It is pretty straightforward to use the web. Login into the web and navigate using the main left sidebar to view main metrics of kubernetes monitoring.

Advanced Usage - Filter by namespace on the Web

However, it is possible to filter metrics based on namespace. To do so add /[namespace] at the end of /web/stats/[metrics]. For example if you want to highlight namespace "cluster-3" for its cpu/usage_rate, simply hit on browser url the following: <hostname>:<port>/web/stats/gpu/usage_rate/cluster-3

Creating User for the Web

To add user account for accessing the web, execute the following in the terminal:

python app/manage.py createuser --username=<username> --email=<email>

Note that you will be prompted the password afterwards.

Deployment into Production

It is encouraged to deploy the application in the Kubernetes cluster as well, as the application is stateless and act only as an interface into influxdb instance.

Building Docker Image

Build the image using make command:

make build IMAGE_NAME="<image_name>" VERSION="<version>"

Push to dockerhub:

make push IMAGE_NAME="<image_name>" VERSION="<version>"
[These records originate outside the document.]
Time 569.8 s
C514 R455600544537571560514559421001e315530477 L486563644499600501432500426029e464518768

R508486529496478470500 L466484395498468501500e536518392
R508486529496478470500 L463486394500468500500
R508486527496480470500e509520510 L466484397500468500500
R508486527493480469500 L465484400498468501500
Or build and push at once. For example:

# Example build and push command with default image name and version
make all IMAGE_NAME=sanadhis/kube-monitoring VERSION=0.1

Deploying to Kubernetes

First, fill in the environment variables in kube-monitoring.yaml; INFLUXDB_HOST, INFLUXDB_PORT, INFLUXDB_USER, INFLUXDB_PASS, INFLUXDB_DB, API_USERNAME, API_PASSWORD.

Ensure that you use the corresponding image name and version in kube-monitoring.yaml. Then, simply execute:

kubectl create -f kube-monitoring.yaml

Avoid Committing YAML with Credentials

To avoid accidental commit of your account credentials information, ignore kube-monitoring.yaml by executing:

git update-index --assume-unchanged kube-monitoring.yaml

Accessing Services

If you look closely, the kube-monitoring deployment comes with Grafana v4.4.3. Thus you can access the grafana and the application itself once you successfully deployed the YAML file.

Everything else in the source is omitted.